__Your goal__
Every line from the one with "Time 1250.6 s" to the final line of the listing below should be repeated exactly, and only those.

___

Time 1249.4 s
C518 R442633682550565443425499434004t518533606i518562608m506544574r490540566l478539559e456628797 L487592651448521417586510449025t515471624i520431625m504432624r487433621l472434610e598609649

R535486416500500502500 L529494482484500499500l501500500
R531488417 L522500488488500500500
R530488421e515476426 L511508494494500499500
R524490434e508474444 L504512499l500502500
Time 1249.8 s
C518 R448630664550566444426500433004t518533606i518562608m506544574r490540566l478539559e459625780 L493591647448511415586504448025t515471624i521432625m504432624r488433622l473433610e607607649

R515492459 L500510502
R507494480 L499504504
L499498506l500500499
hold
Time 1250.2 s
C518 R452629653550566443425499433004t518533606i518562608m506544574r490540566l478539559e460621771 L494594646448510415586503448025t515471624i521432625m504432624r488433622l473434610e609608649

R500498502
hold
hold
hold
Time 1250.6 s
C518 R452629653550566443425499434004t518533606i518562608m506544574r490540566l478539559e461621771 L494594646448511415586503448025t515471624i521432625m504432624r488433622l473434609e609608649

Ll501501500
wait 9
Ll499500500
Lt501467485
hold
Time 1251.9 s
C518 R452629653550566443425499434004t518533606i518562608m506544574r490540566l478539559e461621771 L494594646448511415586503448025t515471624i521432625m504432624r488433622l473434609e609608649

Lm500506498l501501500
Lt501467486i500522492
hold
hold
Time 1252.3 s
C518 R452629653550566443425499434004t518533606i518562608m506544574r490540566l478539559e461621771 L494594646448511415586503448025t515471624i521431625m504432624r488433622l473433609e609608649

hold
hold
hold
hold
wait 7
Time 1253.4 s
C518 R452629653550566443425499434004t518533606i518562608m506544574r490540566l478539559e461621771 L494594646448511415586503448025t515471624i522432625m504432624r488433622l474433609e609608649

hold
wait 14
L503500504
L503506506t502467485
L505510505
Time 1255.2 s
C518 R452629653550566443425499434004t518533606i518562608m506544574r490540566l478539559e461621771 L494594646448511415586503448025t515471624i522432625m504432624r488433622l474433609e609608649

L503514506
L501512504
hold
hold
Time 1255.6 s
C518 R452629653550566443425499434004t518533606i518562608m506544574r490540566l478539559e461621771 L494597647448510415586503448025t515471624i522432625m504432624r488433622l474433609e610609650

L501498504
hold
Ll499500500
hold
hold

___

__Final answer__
Time 1250.6 s
C518 R452629653550566443425499434004t518533606i518562608m506544574r490540566l478539559e461621771 L494594646448511415586503448025t515471624i521432625m504432624r488433622l473434609e609608649

Ll501501500
wait 9
Ll499500500
Lt501467485
hold
Time 1251.9 s
C518 R452629653550566443425499434004t518533606i518562608m506544574r490540566l478539559e461621771 L494594646448511415586503448025t515471624i521432625m504432624r488433622l473434609e609608649

Lm500506498l501501500
Lt501467486i500522492
hold
hold
Time 1252.3 s
C518 R452629653550566443425499434004t518533606i518562608m506544574r490540566l478539559e461621771 L494594646448511415586503448025t515471624i521431625m504432624r488433622l473433609e609608649

hold
hold
hold
hold
wait 7
Time 1253.4 s
C518 R452629653550566443425499434004t518533606i518562608m506544574r490540566l478539559e461621771 L494594646448511415586503448025t515471624i522432625m504432624r488433622l474433609e609608649

hold
wait 14
L503500504
L503506506t502467485
L505510505
Time 1255.2 s
C518 R452629653550566443425499434004t518533606i518562608m506544574r490540566l478539559e461621771 L494594646448511415586503448025t515471624i522432625m504432624r488433622l474433609e609608649

L503514506
L501512504
hold
hold
Time 1255.6 s
C518 R452629653550566443425499434004t518533606i518562608m506544574r490540566l478539559e461621771 L494597647448510415586503448025t515471624i522432625m504432624r488433622l474433609e610609650

L501498504
hold
Ll499500500
hold
hold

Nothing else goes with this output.